Wednesday, July 7, 2010

Isodontia Philadelphica - Grass Carrying Wasp

We saw this very unusual looking wasp today at the Niguel Botanical Preserve. The picture is not mine, unfortunately, I didn't have a camera with me.

© Copyright John Ascher, 2006-2010

It was one of those "What on earth is that!?!" sightings. Its thread-like waist was just so unusual, I stopped to get a closer look to make sure I was seeing it correctly. I thought maybe it was injured somehow, half eaten. Its abdomen was pulsing.

After some research, I believe it's a Grass Carrying Wasp. It is a solitary wasp that builds grass nests with several tube-like compartments which it provisions with live, paralyzed insects for its larvae to feast on.

Here is an image of the related mud-dauber wasp's nest.

Here's what the Handbook of Nature Study says:

The wasp in some mysterious way knows how to thrust her sting into the spider's nervous system in a peculiar way which renders her victim unable to move, although it yet lives.
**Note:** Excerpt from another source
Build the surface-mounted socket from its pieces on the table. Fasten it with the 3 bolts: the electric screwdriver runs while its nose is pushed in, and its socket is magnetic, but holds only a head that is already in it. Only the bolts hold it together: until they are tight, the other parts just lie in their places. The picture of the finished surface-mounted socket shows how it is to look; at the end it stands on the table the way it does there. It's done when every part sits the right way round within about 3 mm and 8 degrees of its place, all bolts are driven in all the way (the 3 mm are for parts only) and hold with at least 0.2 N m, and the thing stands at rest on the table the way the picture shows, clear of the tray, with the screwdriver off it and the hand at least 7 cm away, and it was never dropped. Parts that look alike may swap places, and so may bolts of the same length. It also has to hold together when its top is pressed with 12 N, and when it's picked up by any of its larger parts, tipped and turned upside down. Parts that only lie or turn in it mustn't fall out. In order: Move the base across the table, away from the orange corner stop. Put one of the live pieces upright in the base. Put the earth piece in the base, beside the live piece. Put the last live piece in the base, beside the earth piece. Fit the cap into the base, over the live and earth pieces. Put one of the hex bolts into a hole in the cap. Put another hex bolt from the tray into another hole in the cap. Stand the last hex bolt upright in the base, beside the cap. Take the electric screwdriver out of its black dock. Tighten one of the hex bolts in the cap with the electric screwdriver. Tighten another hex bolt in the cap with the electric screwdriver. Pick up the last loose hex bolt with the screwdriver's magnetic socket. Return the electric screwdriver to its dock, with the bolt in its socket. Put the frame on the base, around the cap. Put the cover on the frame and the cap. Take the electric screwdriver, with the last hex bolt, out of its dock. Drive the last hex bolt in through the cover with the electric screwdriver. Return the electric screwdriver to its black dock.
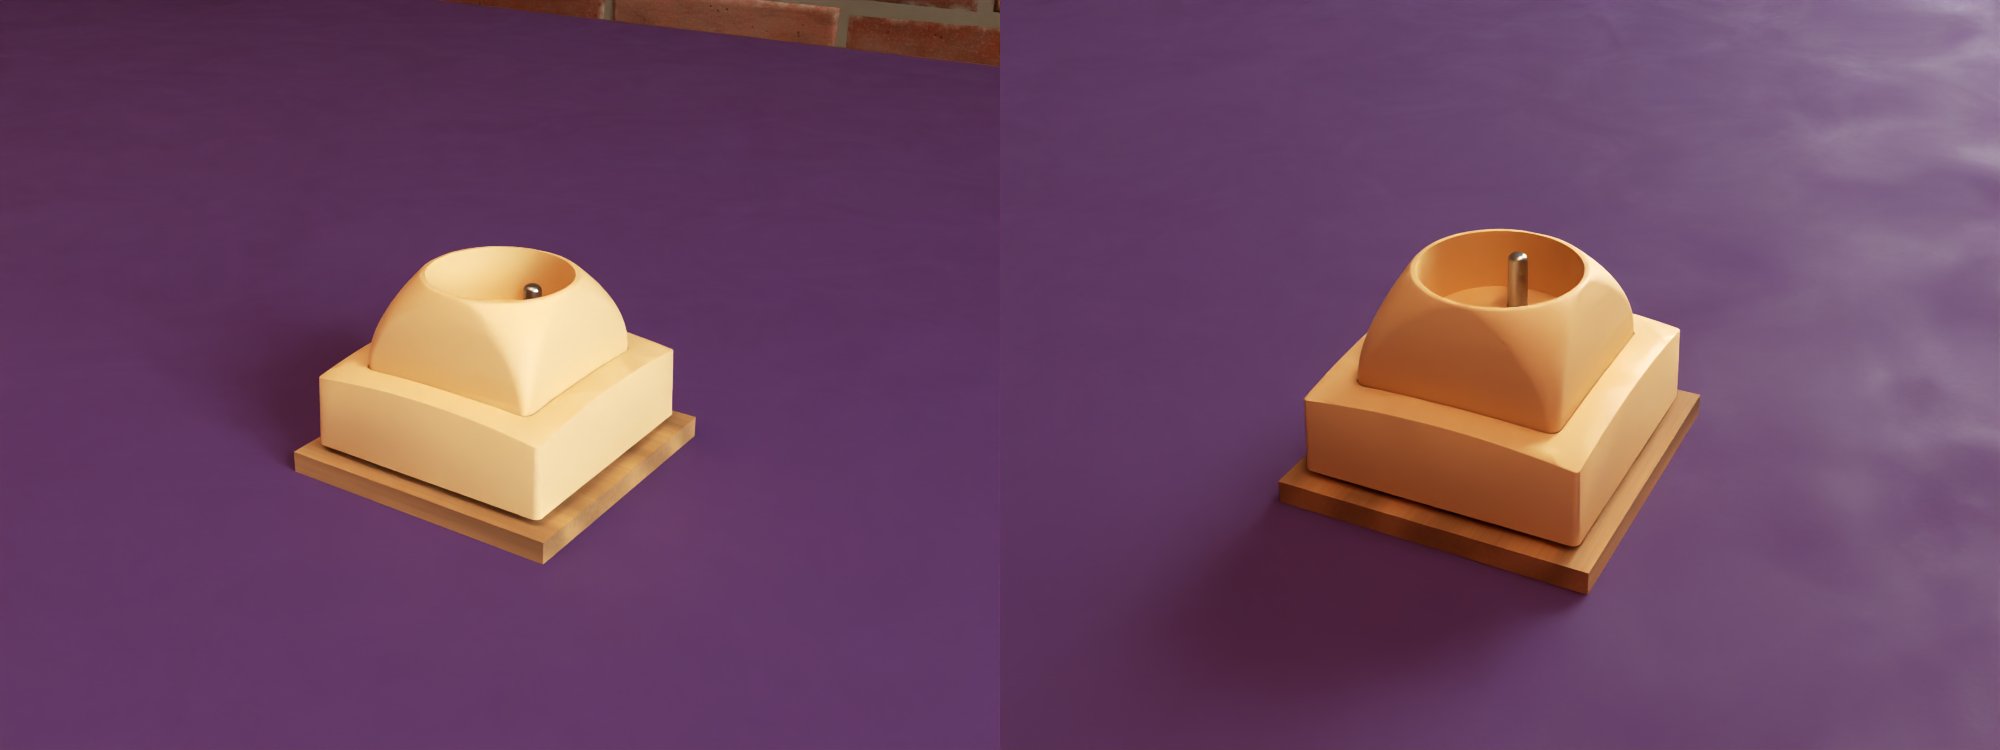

Yuck! Is what you may be thinking.

But isn't it fascinating? That as we are going about our busy lives, right here in our town, unbeknown to us is this strange little creature who builds a structure so intricate, who knows to hunt and sting in a precise spot to paralyze not kill, who knows just how many insects her larvae will need, and knows to begin building and hunting in perfect time to lay its eggs.

So do we say to our children "Yuck! Don't go near it!" or do we say, "Let's have a look!"

It's in these little observations that I've found opportunities for our kids to learn a thing or two about the character of God; His intricate detail and attention to even the littlest creatures. Fallen though this world may be, He provides an abundant glimpse of His glory right before us all if we care to look.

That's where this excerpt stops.